In Italia, esiste un curioso paradosso legato alla divulgazione scientifica. Il gruppo ROARS (Return on Academic Research and School), composto da scienziati e accademici, da anni critica l’approccio “top-down” della scienza nella comunicazione con il pubblico. Secondo loro, presentare la scienza come una verità assoluta, indiscutibile e definitiva non aiuta a diffonderla, anzi: allontana le persone, generando diffidenza e sospetti.

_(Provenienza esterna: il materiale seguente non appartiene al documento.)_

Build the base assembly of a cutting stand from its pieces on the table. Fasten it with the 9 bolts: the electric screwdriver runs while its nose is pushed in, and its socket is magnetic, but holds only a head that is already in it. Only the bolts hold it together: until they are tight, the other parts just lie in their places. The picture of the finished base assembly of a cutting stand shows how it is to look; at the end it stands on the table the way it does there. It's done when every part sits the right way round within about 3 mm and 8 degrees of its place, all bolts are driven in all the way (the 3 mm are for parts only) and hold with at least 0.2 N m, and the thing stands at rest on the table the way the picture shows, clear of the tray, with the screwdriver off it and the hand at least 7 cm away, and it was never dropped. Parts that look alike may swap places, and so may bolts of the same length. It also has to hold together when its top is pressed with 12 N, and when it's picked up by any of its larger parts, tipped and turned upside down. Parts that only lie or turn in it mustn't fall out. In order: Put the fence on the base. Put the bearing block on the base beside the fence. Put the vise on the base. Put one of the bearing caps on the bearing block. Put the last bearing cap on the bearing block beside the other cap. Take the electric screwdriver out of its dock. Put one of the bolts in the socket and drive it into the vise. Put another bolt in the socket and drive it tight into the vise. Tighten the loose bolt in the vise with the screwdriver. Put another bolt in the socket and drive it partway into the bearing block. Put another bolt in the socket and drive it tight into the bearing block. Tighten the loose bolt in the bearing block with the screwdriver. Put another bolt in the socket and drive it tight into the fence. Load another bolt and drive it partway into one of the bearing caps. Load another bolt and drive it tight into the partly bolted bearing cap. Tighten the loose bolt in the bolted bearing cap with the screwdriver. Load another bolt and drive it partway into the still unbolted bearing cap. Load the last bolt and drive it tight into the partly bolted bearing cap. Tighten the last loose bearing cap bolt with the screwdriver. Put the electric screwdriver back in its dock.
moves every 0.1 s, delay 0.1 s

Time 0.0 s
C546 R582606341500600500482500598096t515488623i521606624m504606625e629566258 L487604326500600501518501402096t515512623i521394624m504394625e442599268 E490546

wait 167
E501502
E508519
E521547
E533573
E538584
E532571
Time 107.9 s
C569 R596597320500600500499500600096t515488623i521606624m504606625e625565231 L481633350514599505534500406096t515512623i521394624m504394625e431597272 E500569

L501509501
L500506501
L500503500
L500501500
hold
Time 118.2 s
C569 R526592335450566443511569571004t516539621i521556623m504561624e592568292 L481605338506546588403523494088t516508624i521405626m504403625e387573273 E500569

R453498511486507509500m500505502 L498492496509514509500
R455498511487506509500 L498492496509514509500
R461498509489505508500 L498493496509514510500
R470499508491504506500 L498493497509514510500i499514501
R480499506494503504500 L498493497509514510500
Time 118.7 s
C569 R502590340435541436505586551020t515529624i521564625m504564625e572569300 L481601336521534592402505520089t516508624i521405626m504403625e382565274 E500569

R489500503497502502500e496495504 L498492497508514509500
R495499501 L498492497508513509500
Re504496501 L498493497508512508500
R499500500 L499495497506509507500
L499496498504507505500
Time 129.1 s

Dovremmo quindi cercare un approccio più inclusivo e dialogante? Parrebbe di sì. Il problema, però, è che gli stessi scienziati che denunciano la scienza imposta dall’alto non esitano a imporsi dall’alto quando gli fa comodo—anche su argomenti di cui non sanno nulla.

Quando la scienza diventa arroganza

L’idea che la scienza non debba essere presentata come una religione rivelata è condivisibile. Nessuno ama sentirsi trattato da stupido. Quando la verità viene servita con arroganza, la tentazione di ribellarsi è forte, soprattutto se si sospetta che dietro vi siano interessi economici o conflitti di interesse.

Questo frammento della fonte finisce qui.